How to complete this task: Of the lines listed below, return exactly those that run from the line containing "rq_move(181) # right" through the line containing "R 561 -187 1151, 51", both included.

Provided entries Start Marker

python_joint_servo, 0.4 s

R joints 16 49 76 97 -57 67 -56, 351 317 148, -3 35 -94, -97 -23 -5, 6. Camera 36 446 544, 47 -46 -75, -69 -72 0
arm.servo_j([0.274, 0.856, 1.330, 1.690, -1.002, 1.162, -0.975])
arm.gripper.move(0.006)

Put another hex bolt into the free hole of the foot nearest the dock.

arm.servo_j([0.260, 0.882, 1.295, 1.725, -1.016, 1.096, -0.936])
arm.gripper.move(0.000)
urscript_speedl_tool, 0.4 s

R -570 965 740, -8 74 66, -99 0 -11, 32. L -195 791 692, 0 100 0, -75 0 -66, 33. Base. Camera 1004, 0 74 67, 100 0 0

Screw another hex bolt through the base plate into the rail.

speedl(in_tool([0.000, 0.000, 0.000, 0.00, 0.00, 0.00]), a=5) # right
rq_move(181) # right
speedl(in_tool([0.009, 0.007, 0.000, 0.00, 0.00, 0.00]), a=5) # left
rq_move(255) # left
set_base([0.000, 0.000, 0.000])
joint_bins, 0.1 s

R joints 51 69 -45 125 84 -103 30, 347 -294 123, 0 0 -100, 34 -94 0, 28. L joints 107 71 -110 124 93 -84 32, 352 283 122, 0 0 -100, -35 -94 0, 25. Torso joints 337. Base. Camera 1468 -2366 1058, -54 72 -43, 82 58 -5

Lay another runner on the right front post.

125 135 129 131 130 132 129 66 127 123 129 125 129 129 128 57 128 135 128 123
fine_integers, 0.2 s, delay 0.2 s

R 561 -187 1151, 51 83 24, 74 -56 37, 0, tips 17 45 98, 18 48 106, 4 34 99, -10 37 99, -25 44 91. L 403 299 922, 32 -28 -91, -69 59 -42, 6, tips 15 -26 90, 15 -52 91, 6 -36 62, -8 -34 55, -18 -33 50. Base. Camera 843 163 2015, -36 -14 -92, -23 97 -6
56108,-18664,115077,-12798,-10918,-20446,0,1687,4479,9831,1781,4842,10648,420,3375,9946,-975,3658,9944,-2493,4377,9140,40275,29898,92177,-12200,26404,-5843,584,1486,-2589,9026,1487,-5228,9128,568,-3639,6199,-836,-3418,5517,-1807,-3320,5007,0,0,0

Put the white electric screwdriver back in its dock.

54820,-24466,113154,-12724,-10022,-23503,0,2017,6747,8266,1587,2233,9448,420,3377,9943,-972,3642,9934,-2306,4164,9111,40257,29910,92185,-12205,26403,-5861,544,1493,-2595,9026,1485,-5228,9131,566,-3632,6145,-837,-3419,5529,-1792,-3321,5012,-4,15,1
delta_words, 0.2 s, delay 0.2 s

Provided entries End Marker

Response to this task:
rq_move(181) # right
speedl(in_tool([0.009, 0.007, 0.000, 0.00, 0.00, 0.00]), a=5) # left
rq_move(255) # left
set_base([0.000, 0.000, 0.000])
joint_bins, 0.1 s

R joints 51 69 -45 125 84 -103 30, 347 -294 123, 0 0 -100, 34 -94 0, 28. L joints 107 71 -110 124 93 -84 32, 352 283 122, 0 0 -100, -35 -94 0, 25. Torso joints 337. Base. Camera 1468 -2366 1058, -54 72 -43, 82 58 -5

Lay another runner on the right front post.

125 135 129 131 130 132 129 66 127 123 129 125 129 129 128 57 128 135 128 123
fine_integers, 0.2 s, delay 0.2 s

R 561 -187 1151, 51 83 24, 74 -56 37, 0, tips 17 45 98, 18 48 106, 4 34 99, -10 37 99, -25 44 91. L 403 299 922, 32 -28 -91, -69 59 -42, 6, tips 15 -26 90, 15 -52 91, 6 -36 62, -8 -34 55, -18 -33 50. Base. Camera 843 163 2015, -36 -14 -92, -23 97 -6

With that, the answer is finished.